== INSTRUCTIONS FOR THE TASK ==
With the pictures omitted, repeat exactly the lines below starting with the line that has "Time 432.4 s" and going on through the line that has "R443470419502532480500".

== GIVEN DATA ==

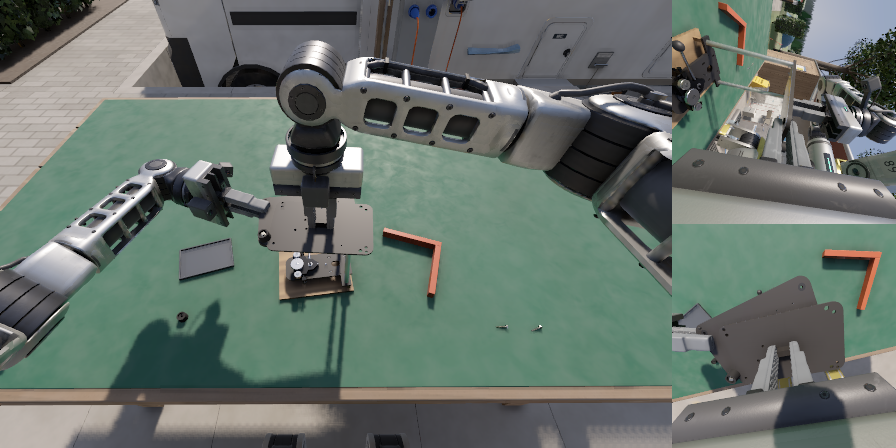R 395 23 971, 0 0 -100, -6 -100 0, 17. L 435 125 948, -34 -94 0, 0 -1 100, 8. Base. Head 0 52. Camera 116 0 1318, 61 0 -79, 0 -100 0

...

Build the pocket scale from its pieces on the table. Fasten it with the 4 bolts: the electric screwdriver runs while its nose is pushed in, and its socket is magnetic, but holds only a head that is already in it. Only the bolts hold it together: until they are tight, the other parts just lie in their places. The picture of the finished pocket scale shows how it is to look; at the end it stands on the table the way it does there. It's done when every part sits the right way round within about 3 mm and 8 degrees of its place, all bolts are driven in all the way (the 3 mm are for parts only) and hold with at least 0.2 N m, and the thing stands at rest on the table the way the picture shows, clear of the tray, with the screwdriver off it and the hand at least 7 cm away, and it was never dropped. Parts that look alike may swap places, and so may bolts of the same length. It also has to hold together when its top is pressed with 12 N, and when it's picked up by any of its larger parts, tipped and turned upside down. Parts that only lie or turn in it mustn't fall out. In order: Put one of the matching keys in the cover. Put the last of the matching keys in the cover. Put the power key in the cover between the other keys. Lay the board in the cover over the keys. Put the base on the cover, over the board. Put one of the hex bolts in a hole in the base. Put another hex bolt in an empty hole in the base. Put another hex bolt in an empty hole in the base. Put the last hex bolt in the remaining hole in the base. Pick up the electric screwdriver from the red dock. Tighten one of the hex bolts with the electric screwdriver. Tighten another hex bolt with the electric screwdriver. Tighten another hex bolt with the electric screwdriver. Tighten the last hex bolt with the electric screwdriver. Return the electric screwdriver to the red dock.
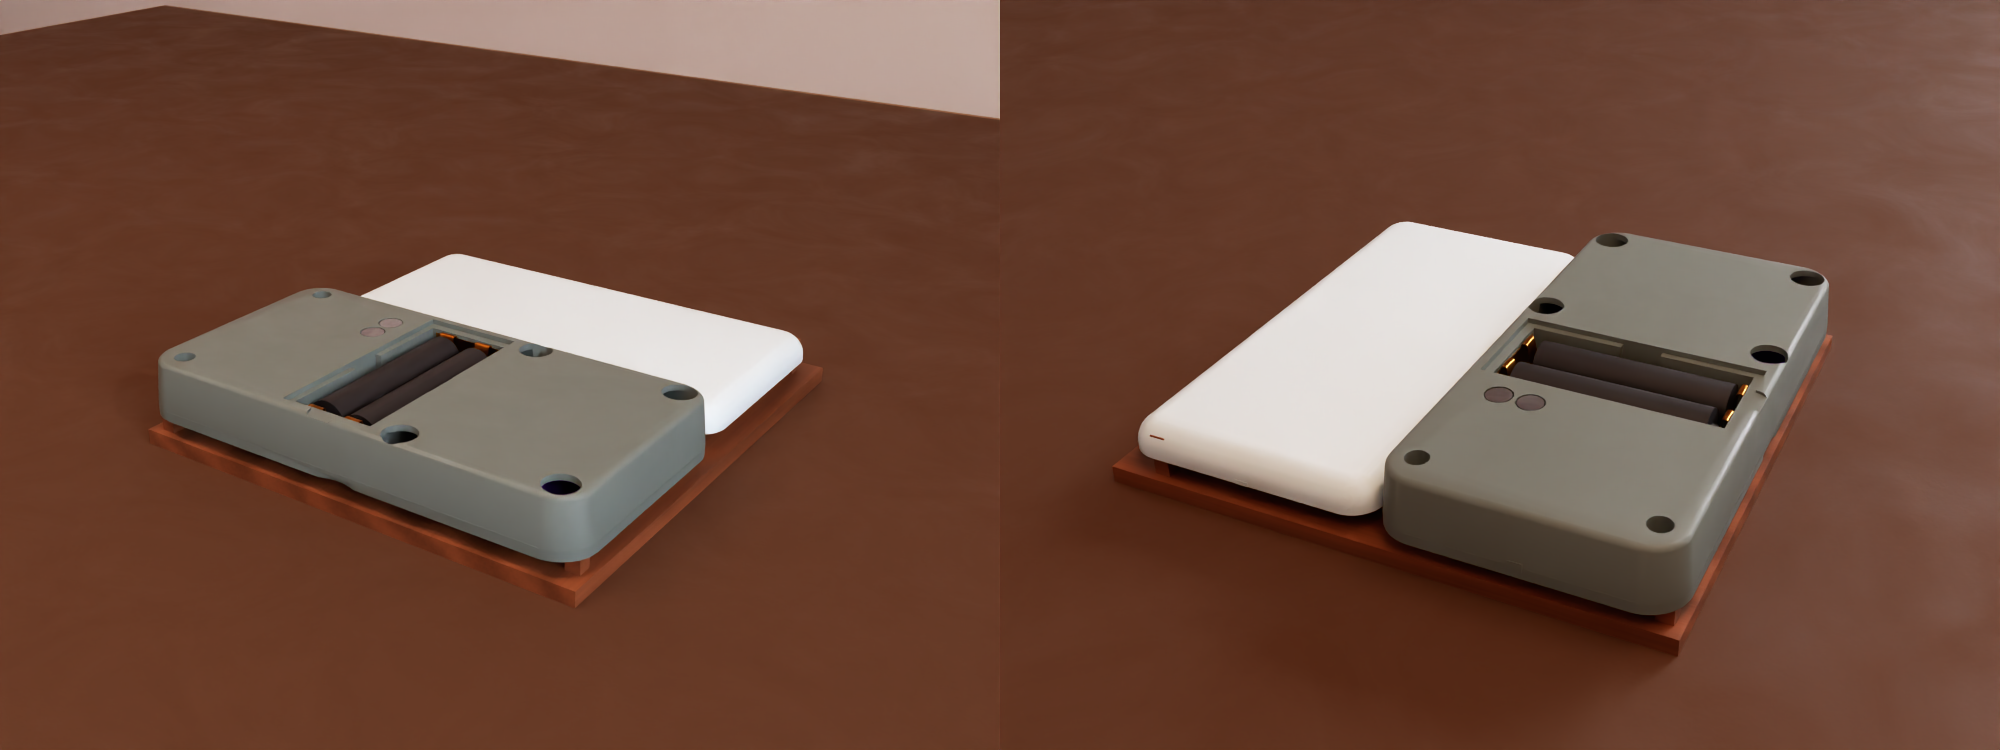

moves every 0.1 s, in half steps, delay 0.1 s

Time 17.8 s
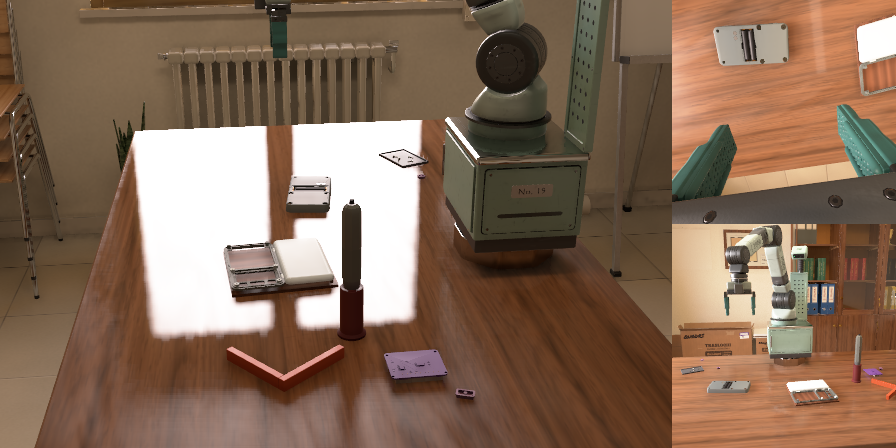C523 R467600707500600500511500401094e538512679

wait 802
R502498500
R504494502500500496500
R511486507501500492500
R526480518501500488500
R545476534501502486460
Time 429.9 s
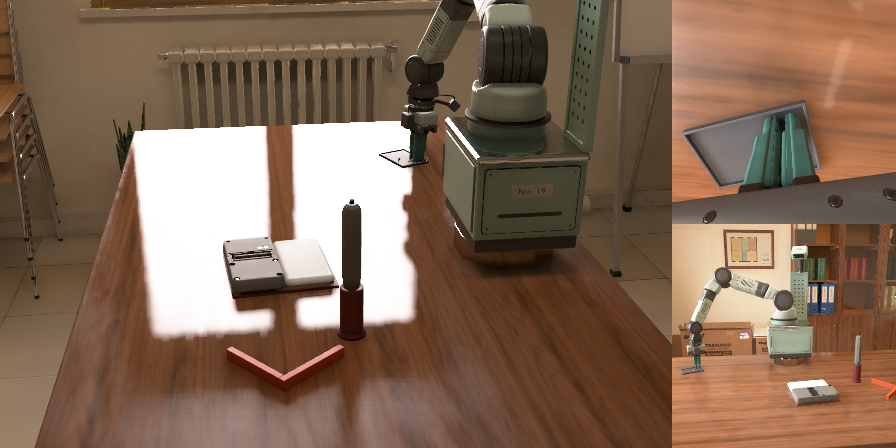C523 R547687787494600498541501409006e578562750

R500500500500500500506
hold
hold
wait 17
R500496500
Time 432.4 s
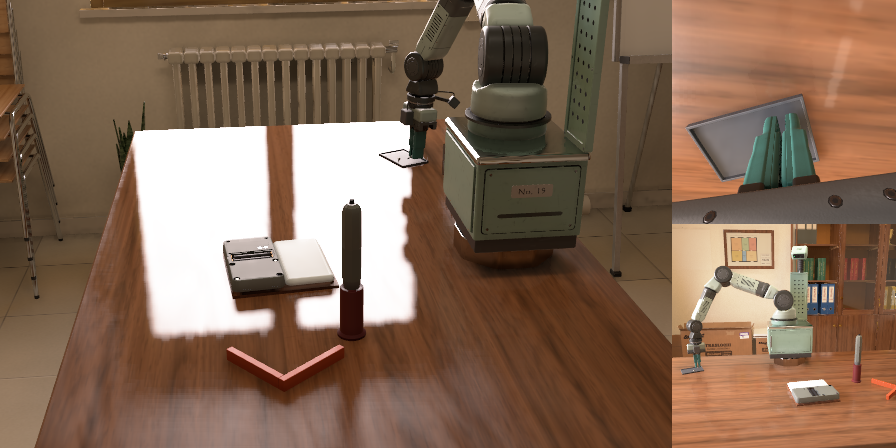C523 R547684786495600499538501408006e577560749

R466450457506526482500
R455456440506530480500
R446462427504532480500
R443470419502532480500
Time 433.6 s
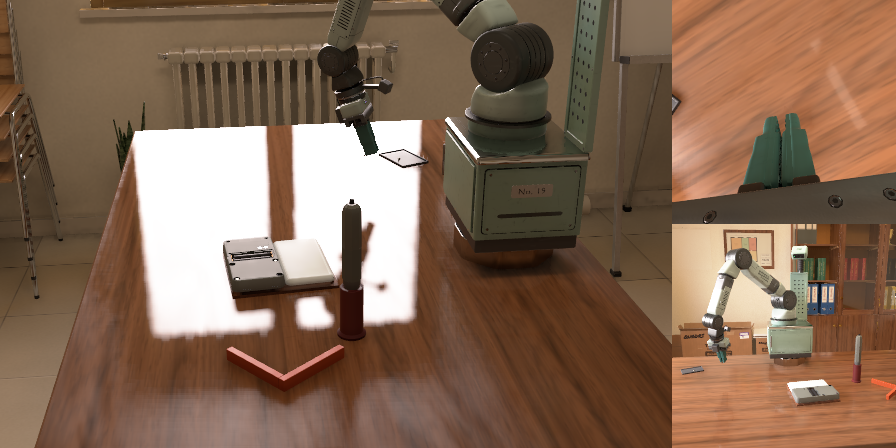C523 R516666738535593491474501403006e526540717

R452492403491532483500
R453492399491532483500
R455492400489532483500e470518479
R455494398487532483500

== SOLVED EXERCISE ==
Time 432.4 s
C523 R547684786495600499538501408006e577560749

R466450457506526482500
R455456440506530480500
R446462427504532480500
R443470419502532480500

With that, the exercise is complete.